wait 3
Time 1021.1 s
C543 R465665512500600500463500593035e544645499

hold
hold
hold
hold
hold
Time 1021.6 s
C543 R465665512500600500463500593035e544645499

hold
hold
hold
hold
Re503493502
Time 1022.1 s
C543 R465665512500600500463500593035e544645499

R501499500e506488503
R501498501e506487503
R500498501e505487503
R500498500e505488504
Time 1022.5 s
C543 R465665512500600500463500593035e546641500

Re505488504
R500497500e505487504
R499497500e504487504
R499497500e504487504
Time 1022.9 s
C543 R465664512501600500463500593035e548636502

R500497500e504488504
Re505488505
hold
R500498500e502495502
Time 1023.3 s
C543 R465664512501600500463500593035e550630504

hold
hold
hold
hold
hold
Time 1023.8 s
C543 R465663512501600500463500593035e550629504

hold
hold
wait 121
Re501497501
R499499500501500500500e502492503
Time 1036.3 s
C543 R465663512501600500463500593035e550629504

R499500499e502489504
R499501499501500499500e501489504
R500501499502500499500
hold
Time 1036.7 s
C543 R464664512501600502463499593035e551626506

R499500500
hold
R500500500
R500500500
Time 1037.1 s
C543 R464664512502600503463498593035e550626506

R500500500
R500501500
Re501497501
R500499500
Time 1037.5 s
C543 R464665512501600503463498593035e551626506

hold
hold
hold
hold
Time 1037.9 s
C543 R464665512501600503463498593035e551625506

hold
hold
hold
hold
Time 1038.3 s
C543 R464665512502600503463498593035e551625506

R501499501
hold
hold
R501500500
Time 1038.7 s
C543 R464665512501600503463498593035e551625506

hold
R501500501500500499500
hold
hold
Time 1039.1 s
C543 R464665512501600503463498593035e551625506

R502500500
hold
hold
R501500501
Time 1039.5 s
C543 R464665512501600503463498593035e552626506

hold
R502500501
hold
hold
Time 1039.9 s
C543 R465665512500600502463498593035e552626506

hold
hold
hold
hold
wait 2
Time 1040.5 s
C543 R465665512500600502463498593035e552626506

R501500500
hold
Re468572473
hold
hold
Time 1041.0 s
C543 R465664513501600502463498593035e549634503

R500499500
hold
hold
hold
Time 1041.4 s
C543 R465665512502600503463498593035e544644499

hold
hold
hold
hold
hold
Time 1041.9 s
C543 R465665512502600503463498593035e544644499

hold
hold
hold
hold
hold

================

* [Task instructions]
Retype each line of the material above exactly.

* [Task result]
wait 3
Time 1021.1 s
C543 R465665512500600500463500593035e544645499

hold
hold
hold
hold
hold
Time 1021.6 s
C543 R465665512500600500463500593035e544645499

hold
hold
hold
hold
Re503493502
Time 1022.1 s
C543 R465665512500600500463500593035e544645499

R501499500e506488503
R501498501e506487503
R500498501e505487503
R500498500e505488504
Time 1022.5 s
C543 R465665512500600500463500593035e546641500

Re505488504
R500497500e505487504
R499497500e504487504
R499497500e504487504
Time 1022.9 s
C543 R465664512501600500463500593035e548636502

R500497500e504488504
Re505488505
hold
R500498500e502495502
Time 1023.3 s
C543 R465664512501600500463500593035e550630504

hold
hold
hold
hold
hold
Time 1023.8 s
C543 R465663512501600500463500593035e550629504

hold
hold
wait 121
Re501497501
R499499500501500500500e502492503
Time 1036.3 s
C543 R465663512501600500463500593035e550629504

R499500499e502489504
R499501499501500499500e501489504
R500501499502500499500
hold
Time 1036.7 s
C543 R464664512501600502463499593035e551626506

R499500500
hold
R500500500
R500500500
Time 1037.1 s
C543 R464664512502600503463498593035e550626506

R500500500
R500501500
Re501497501
R500499500
Time 1037.5 s
C543 R464665512501600503463498593035e551626506

hold
hold
hold
hold
Time 1037.9 s
C543 R464665512501600503463498593035e551625506

hold
hold
hold
hold
Time 1038.3 s
C543 R464665512502600503463498593035e551625506

R501499501
hold
hold
R501500500
Time 1038.7 s
C543 R464665512501600503463498593035e551625506

hold
R501500501500500499500
hold
hold
Time 1039.1 s
C543 R464665512501600503463498593035e551625506

R502500500
hold
hold
R501500501
Time 1039.5 s
C543 R464665512501600503463498593035e552626506

hold
R502500501
hold
hold
Time 1039.9 s
C543 R465665512500600502463498593035e552626506

hold
hold
hold
hold
wait 2
Time 1040.5 s
C543 R465665512500600502463498593035e552626506

R501500500
hold
Re468572473
hold
hold
Time 1041.0 s
C543 R465664513501600502463498593035e549634503

R500499500
hold
hold
hold
Time 1041.4 s
C543 R465665512502600503463498593035e544644499

hold
hold
hold
hold
hold
Time 1041.9 s
C543 R465665512502600503463498593035e544644499

hold
hold
hold
hold
hold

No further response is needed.